Professor John Funder: The Epidemic of Obesity

• BDNF (Brain-derived neurotrophic factor): was a relatively new term to me and was mentioned by several speakers, seemingly being the next big ‘thing’. Professor Michael Berk, who spoke about depression being an inflammatory disease, described BDNF as a brain ‘fertiliser’: a protein that helps it grow. He said that depressed people have been observed to have less BDNF. Belinda Reynolds, whose topic was Inflamed Mood, Depleted Mind, also spoke about BDFR promoting survival and regeneration of certain neurons, and that levels are lower in people suffering from major depressive and other mental disorders. These two topics had many similarities, yet were also very different. They were two of my favourite talks however, as I have a personal interest in mental health. Belinda Reynolds (Practitioner Sales Consultant, Bioceuticals) spoke a lot about mental disorders, and even described that depression can be a significant risk factor for dementia in later life – it has been seen to precede memory decline. With inflammation being linked so heavily to depression, this association did not surprise me. Mrs Reynolds explained the self-perpetuating cycle of inflammation increasing reactive oxygen species, which increase mitochondrial distress, which increases inflammation all over again. Professor Berk (Depression is an inflammatory disease but where does the inflammation come from, and how can we change this?) also talked about the effect of anti-inflammatory drugs on depression, in that they can actually reduce depression symptoms and possibly are even as good as anti-depressants. This effect has been observed with aspirin, and even statins, which reduce markers of inflammation, but seem to also reduce the risk of developing depression.

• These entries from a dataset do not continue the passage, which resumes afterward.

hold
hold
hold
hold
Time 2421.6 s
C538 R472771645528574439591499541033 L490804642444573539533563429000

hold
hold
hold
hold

• Epigenetics, and nutritional genomics were of course hot topics of discussion. It couldn’t be more evident that personalized nutrition is the future for dietitians in practice. Genetic testing can be so important for finding gene variants in metabolic pathways. This testing is crucial to identify any particular process that may require a kick-starter, and point us in the direction of which dietary cofactors may assist. This is the future, this is personalized nutrition. Associate Professor Cath Suter (Epigenetic inheritance and the legacy of parental obesity) was my favourite speaker with regards to this topic. So much research has been done about maternal nutrition and prenatal health, but A/Prof Suter’s most recent research has been around paternal obesity and its effect on the offspring’s phenotype. There is a link between this epigenetic inheritance and RNA in sperm – which appears to have some sort of affect on where the epigenetic tags are placed, and therefore which genes are ‘switched on or off’. I am not going to pretend that I understood everything that was being mentioned, but as A/Prof Suter said; “the rules of epigenetic inheritance are not well understood”.

The entire conference was a huge learning curve for me and such an excellent experience. I recently received the slides from all the lectures, and I’m sure it will take me some time to go through them again. That might be a job for the summer holidays.

Sophie Walsh, Master of Dietetics Student – University of Queensland.